W wywiadzie udzielonym magazynowi The Nintendo Force szefowie studia MDHR podzielili się niepokojącymi statystykami mówiącymi o tym, że do tej pory odkryto zaledwie 20 procent tajemnic Cuphead oraz o tym, jak studio chciałoby stworzyć ogromną, ręcznie rysowaną grę Zelda.
Jak donosi Destructoid, Maja, Chad i Jared Moldenhauer twierdzą, że 80 procent ich nieludzko trudnych tajemnic platformówek pozostaje nieodkrytych, agorzej.
Cóż, jest tylko gorzej, jeśli twoim głównym zadaniem w życiu jest złamanie sekretów Cupheada, ponieważ Studio MDHR ma mnóstwo zawartości w pakiecie DLC Delicious Last Course, co oznacza również więcej sekretów.

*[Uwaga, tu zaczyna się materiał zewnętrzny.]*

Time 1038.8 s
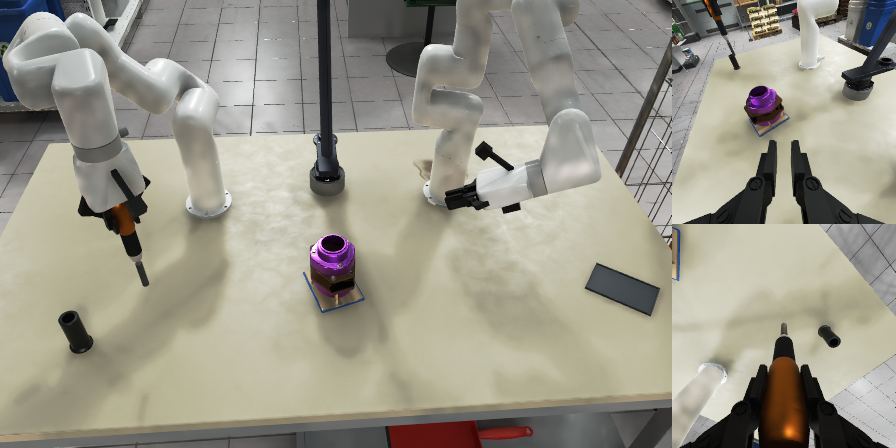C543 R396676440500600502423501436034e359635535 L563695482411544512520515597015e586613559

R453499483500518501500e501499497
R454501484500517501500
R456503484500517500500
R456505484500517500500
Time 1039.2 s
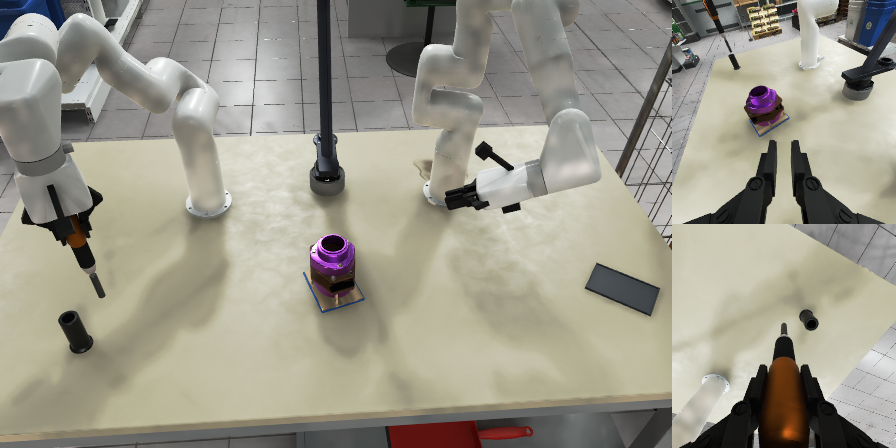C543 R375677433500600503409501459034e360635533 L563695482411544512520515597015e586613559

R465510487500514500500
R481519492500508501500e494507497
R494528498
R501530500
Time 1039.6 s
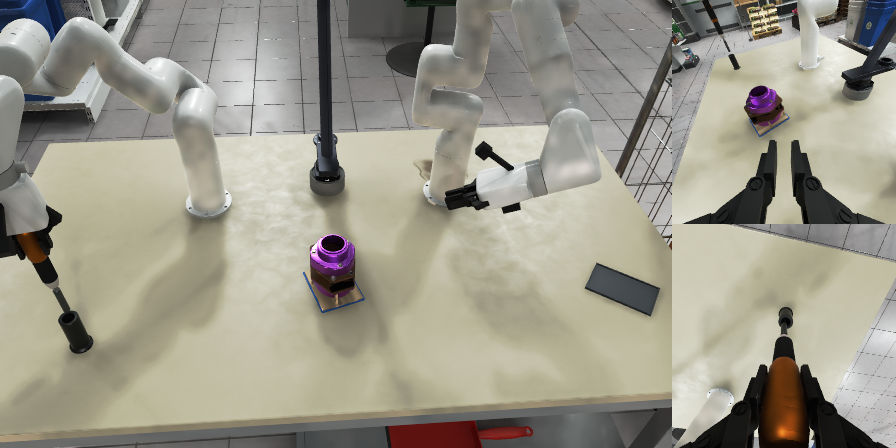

Cuphead wystartował na Switchu 18 kwietnia 2019 r., a wraz z nim przyniosło mnóstwo świeżej i pysznej zawartości na wszystkie platformy, ale wygląda na to, że wraz z premierą na Switchu Studio MDHR złapało błąd Zeldy.
Jared Moldenhauer twierdzi, że marzeniem byłoby mieć „rozległą grę Zelda ożywioną w zachwycającym, ręcznie animowanym stylu 2D… Pomyśl o całej wyrazistości i życiu, jakie mógłbyś wnieść do plemion, ludzi i wrogów wszechświat tak bogaty”, powiedział.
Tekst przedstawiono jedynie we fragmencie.